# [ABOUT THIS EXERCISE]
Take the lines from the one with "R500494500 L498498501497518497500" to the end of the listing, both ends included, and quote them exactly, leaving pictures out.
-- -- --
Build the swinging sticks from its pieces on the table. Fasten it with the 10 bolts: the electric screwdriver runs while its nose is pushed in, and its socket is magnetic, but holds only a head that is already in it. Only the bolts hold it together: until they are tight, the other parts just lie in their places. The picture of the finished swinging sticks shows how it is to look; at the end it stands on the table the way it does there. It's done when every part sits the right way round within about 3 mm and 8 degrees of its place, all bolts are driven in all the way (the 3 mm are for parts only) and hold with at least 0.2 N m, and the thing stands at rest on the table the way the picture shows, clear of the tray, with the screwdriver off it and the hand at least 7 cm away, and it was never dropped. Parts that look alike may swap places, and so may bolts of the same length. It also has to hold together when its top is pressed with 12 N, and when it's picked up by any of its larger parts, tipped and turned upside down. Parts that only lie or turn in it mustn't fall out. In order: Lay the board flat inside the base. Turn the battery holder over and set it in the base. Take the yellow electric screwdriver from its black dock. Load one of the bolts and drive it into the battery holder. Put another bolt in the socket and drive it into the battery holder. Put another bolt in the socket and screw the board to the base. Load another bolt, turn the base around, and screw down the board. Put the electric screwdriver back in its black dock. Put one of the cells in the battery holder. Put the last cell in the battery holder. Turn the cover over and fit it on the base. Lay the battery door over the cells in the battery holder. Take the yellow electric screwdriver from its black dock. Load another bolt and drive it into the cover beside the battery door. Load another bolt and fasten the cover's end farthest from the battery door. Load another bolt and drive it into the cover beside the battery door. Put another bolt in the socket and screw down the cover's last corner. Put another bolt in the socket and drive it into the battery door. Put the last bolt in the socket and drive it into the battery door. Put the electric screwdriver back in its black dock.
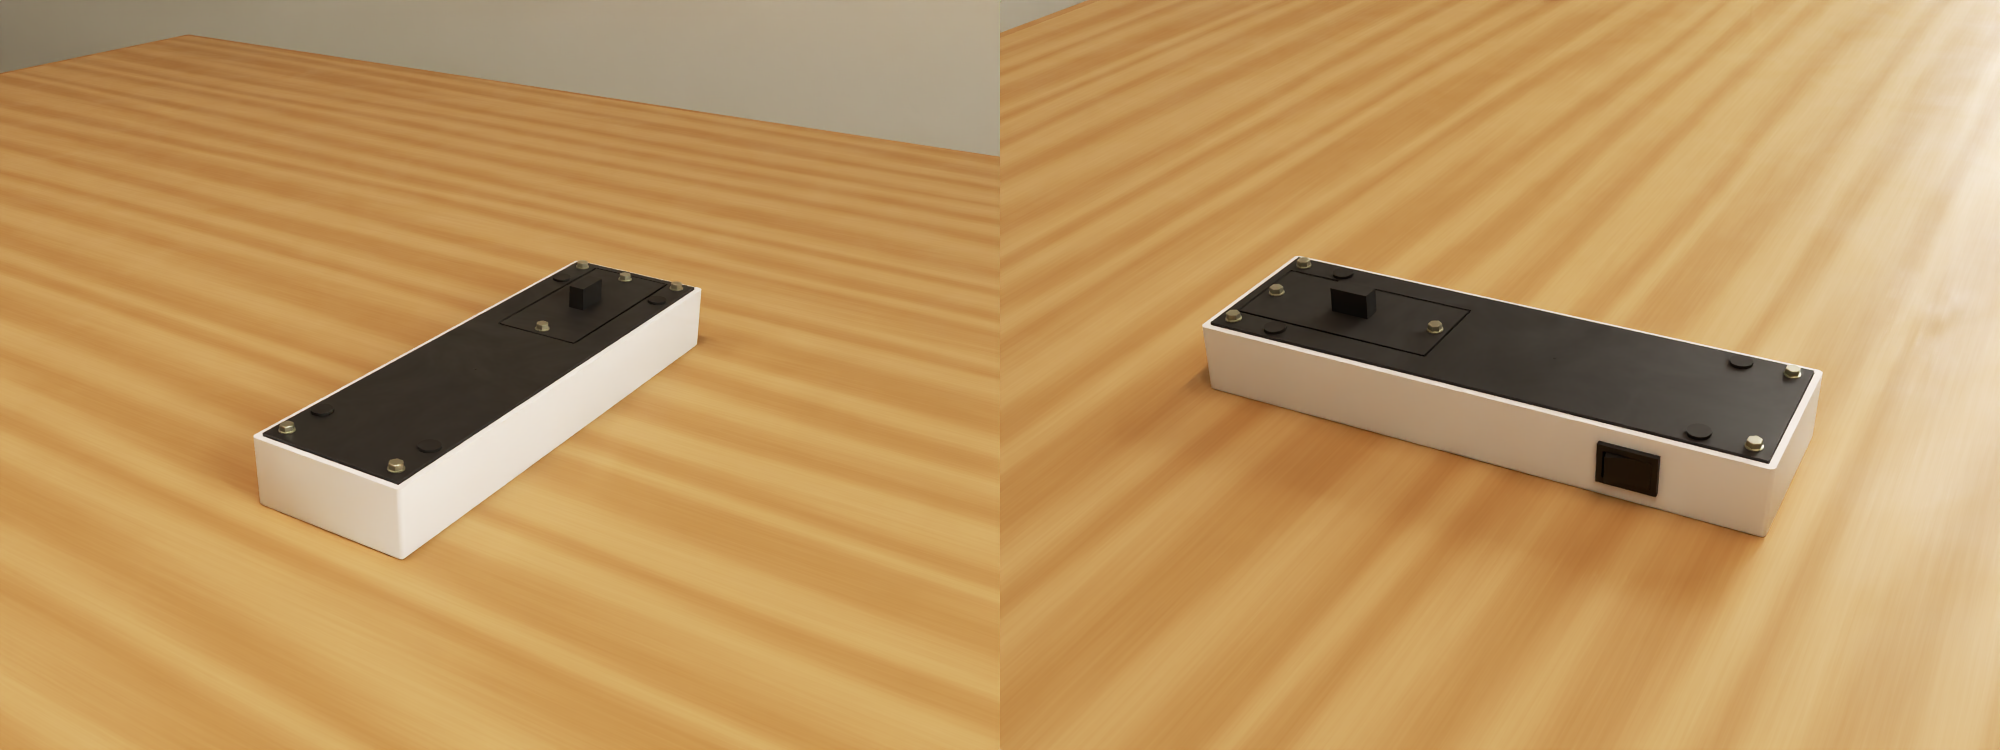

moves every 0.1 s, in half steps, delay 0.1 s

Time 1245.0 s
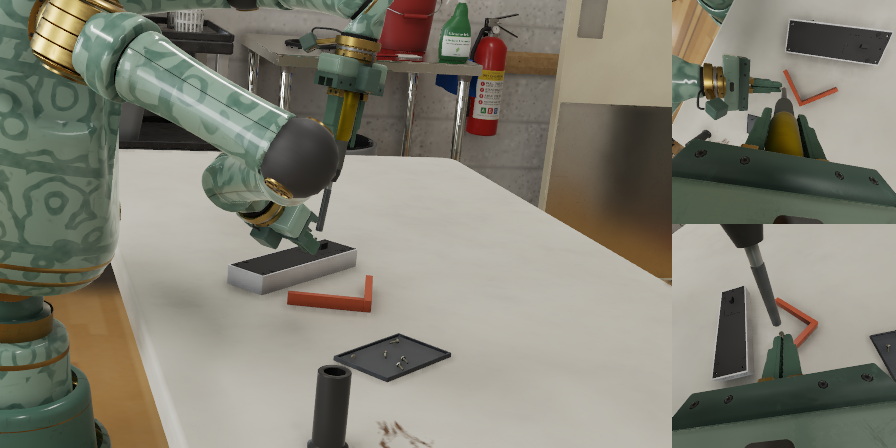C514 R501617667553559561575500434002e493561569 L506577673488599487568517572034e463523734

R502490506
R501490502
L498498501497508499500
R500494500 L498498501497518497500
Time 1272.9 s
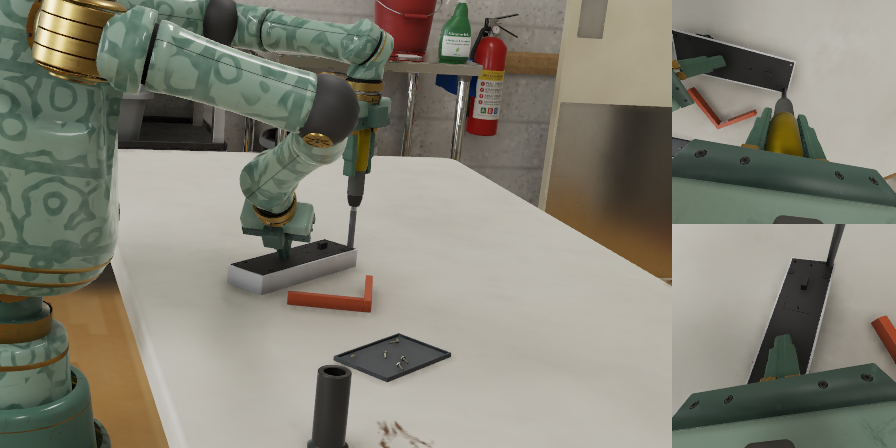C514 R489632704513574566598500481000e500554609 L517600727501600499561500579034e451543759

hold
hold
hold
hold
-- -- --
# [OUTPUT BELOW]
R500494500 L498498501497518497500
Time 1272.9 s
C514 R489632704513574566598500481000e500554609 L517600727501600499561500579034e451543759

hold
hold
hold
hold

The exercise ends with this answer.